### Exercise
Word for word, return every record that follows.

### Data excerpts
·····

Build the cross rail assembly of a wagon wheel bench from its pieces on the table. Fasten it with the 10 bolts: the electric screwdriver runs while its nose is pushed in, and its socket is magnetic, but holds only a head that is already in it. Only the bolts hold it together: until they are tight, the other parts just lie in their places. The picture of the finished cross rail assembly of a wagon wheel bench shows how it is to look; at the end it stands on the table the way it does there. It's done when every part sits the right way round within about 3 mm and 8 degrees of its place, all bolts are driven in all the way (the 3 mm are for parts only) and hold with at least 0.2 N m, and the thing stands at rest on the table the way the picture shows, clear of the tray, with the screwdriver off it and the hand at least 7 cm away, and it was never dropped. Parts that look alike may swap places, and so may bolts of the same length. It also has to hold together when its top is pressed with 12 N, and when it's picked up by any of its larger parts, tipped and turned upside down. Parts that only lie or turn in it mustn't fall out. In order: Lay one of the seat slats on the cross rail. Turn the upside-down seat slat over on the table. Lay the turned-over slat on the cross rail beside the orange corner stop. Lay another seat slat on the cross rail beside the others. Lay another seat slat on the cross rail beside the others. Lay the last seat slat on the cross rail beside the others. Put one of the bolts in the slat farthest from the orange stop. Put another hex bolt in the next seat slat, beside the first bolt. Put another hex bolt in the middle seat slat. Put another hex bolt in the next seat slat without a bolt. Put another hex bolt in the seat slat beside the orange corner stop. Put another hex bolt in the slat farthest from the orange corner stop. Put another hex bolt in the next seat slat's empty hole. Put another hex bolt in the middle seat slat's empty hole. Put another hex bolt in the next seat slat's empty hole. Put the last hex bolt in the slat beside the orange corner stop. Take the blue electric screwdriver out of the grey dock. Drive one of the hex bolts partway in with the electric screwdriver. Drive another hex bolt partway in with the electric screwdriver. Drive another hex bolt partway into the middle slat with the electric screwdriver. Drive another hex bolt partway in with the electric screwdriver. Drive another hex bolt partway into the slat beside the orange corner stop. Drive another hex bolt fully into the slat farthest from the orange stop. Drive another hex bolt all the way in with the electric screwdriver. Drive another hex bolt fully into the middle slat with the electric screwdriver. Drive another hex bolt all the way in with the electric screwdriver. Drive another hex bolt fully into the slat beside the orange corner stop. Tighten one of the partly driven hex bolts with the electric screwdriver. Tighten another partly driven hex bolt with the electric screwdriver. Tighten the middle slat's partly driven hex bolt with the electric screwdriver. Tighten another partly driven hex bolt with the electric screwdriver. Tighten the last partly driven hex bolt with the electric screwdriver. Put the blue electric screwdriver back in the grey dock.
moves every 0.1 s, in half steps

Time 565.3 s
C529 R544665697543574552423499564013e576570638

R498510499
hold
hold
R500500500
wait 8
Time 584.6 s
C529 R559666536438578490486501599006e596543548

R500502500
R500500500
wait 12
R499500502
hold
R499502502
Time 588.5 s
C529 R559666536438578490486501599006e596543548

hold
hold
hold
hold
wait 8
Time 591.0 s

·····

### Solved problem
Build the cross rail assembly of a wagon wheel bench from its pieces on the table. Fasten it with the 10 bolts: the electric screwdriver runs while its nose is pushed in, and its socket is magnetic, but holds only a head that is already in it. Only the bolts hold it together: until they are tight, the other parts just lie in their places. The picture of the finished cross rail assembly of a wagon wheel bench shows how it is to look; at the end it stands on the table the way it does there. It's done when every part sits the right way round within about 3 mm and 8 degrees of its place, all bolts are driven in all the way (the 3 mm are for parts only) and hold with at least 0.2 N m, and the thing stands at rest on the table the way the picture shows, clear of the tray, with the screwdriver off it and the hand at least 7 cm away, and it was never dropped. Parts that look alike may swap places, and so may bolts of the same length. It also has to hold together when its top is pressed with 12 N, and when it's picked up by any of its larger parts, tipped and turned upside down. Parts that only lie or turn in it mustn't fall out. In order: Lay one of the seat slats on the cross rail. Turn the upside-down seat slat over on the table. Lay the turned-over slat on the cross rail beside the orange corner stop. Lay another seat slat on the cross rail beside the others. Lay another seat slat on the cross rail beside the others. Lay the last seat slat on the cross rail beside the others. Put one of the bolts in the slat farthest from the orange stop. Put another hex bolt in the next seat slat, beside the first bolt. Put another hex bolt in the middle seat slat. Put another hex bolt in the next seat slat without a bolt. Put another hex bolt in the seat slat beside the orange corner stop. Put another hex bolt in the slat farthest from the orange corner stop. Put another hex bolt in the next seat slat's empty hole. Put another hex bolt in the middle seat slat's empty hole. Put another hex bolt in the next seat slat's empty hole. Put the last hex bolt in the slat beside the orange corner stop. Take the blue electric screwdriver out of the grey dock. Drive one of the hex bolts partway in with the electric screwdriver. Drive another hex bolt partway in with the electric screwdriver. Drive another hex bolt partway into the middle slat with the electric screwdriver. Drive another hex bolt partway in with the electric screwdriver. Drive another hex bolt partway into the slat beside the orange corner stop. Drive another hex bolt fully into the slat farthest from the orange stop. Drive another hex bolt all the way in with the electric screwdriver. Drive another hex bolt fully into the middle slat with the electric screwdriver. Drive another hex bolt all the way in with the electric screwdriver. Drive another hex bolt fully into the slat beside the orange corner stop. Tighten one of the partly driven hex bolts with the electric screwdriver. Tighten another partly driven hex bolt with the electric screwdriver. Tighten the middle slat's partly driven hex bolt with the electric screwdriver. Tighten another partly driven hex bolt with the electric screwdriver. Tighten the last partly driven hex bolt with the electric screwdriver. Put the blue electric screwdriver back in the grey dock.
moves every 0.1 s, in half steps

Time 565.3 s
C529 R544665697543574552423499564013e576570638

R498510499
hold
hold
R500500500
wait 8
Time 584.6 s
C529 R559666536438578490486501599006e596543548

R500502500
R500500500
wait 12
R499500502
hold
R499502502
Time 588.5 s
C529 R559666536438578490486501599006e596543548

hold
hold
hold
hold
wait 8
Time 591.0 s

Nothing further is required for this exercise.